Foreword

Till December 2022, more than six hundred fifty-one million confirmed cases of COVID-19, whereas more than six million deaths were reported to WHO from all over the world. The SARS-CoV-2 virus and its variants spread mainly if there is close contact between people. In confined and enclosed places, short-range aerosol, airborne, droplet transmission happens at a conversational distance. It is recommended to avoid poor ventilation, and crowded indoor settings, and touching eyes, nose, or mouth after touching surfaces or objects. Anyone asymptomatic or pre-symptomatic carrying the virus can spread it. Singing, and breathing during the exercise can cause the virus to spread. Well-fitted three-layered masks, alcohol-based hand rubs, one-meter distance, cleaning hands, avoiding touching surfaces, and getting vaccinated can avoid SARS-COV-2 virus infection.

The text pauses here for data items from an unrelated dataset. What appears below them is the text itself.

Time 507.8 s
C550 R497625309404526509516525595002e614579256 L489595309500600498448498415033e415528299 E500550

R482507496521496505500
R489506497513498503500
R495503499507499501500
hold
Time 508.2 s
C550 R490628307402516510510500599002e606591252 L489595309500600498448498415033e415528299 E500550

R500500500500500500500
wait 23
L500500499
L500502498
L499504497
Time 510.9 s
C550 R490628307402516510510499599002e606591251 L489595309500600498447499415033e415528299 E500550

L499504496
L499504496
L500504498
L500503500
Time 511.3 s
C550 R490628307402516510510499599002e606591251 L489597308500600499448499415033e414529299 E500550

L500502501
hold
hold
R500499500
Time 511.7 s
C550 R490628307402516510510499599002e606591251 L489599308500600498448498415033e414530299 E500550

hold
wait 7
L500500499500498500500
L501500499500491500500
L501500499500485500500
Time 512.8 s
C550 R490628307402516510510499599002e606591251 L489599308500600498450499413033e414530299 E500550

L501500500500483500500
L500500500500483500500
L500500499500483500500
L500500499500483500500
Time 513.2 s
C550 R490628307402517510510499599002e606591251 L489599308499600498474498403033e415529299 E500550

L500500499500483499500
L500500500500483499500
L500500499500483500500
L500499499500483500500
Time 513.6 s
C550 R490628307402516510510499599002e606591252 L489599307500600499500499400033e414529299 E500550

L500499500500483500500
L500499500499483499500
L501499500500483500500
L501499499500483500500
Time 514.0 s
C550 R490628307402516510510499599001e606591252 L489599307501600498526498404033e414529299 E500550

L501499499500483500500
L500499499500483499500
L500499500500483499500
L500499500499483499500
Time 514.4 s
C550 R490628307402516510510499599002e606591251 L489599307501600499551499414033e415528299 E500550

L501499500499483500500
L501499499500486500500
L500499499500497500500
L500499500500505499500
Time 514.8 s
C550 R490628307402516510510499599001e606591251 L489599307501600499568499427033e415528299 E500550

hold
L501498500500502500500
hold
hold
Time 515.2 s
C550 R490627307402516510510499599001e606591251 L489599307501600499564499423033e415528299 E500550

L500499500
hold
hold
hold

Monitoring public places, and hospitals, and understanding the overall situation in a country and the world is important to reduce the adverse impacts of Covid-19. Monitoring the situation, and venues without direct touch is possible through the Internet of Things (IoT) based solutions. The sensors, actuators, RFIDs, Near Field Communications, Unmanned Aerial Vehicles (UAVs) connected through the Wireless Sensor Network, and the Internet are the crucial elements in the monitoring of the COVID-19 situation.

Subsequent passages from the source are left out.